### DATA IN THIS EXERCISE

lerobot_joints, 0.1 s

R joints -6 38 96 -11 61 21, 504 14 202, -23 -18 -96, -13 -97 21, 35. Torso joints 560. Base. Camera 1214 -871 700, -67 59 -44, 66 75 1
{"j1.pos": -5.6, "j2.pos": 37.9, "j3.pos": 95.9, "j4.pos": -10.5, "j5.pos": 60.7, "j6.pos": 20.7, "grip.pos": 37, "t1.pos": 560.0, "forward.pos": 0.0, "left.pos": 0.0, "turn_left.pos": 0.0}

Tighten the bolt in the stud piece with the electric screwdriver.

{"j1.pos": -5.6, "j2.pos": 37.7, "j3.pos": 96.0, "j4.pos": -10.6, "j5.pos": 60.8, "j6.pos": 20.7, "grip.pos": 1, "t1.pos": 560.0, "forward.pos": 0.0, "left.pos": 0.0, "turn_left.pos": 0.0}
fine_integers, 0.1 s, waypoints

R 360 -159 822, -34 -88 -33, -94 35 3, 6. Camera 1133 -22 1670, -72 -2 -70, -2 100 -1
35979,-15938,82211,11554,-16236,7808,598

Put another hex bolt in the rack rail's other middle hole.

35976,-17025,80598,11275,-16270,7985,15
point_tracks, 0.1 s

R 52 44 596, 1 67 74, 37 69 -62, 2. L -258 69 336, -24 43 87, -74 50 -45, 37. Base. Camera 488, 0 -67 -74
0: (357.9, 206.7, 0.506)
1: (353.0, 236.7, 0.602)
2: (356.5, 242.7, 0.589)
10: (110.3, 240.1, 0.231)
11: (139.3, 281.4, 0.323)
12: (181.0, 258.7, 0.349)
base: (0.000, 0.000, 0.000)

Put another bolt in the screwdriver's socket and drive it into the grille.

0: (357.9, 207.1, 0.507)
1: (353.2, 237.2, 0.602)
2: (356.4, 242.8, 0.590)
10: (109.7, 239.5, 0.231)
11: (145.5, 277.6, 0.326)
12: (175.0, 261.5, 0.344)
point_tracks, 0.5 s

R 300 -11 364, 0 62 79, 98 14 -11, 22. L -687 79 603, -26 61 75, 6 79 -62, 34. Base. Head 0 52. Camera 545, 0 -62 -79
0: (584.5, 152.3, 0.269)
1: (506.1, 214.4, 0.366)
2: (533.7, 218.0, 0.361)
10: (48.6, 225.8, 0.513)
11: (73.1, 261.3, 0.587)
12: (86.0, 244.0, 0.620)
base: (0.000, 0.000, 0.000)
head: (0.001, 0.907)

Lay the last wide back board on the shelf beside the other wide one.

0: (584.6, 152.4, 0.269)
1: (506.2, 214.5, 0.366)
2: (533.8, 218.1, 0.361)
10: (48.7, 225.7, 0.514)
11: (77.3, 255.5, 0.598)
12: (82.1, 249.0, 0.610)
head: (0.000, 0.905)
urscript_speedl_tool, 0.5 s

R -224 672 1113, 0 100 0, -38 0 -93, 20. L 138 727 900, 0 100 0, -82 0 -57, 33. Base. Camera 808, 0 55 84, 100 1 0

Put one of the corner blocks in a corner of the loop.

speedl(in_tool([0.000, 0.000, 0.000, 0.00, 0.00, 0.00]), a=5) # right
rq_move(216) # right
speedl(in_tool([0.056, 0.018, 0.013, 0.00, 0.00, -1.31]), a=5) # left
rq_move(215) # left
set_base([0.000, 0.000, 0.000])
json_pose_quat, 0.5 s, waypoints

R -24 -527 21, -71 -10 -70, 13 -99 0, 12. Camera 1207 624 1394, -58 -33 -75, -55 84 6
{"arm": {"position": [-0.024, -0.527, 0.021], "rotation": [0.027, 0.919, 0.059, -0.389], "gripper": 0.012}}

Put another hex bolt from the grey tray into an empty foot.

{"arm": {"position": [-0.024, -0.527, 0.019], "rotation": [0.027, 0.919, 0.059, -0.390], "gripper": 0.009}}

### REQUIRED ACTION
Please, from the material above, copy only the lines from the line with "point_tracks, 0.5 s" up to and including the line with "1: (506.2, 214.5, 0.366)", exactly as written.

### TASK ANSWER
point_tracks, 0.5 s

R 300 -11 364, 0 62 79, 98 14 -11, 22. L -687 79 603, -26 61 75, 6 79 -62, 34. Base. Head 0 52. Camera 545, 0 -62 -79
0: (584.5, 152.3, 0.269)
1: (506.1, 214.4, 0.366)
2: (533.7, 218.0, 0.361)
10: (48.6, 225.8, 0.513)
11: (73.1, 261.3, 0.587)
12: (86.0, 244.0, 0.620)
base: (0.000, 0.000, 0.000)
head: (0.001, 0.907)

Lay the last wide back board on the shelf beside the other wide one.

0: (584.6, 152.4, 0.269)
1: (506.2, 214.5, 0.366)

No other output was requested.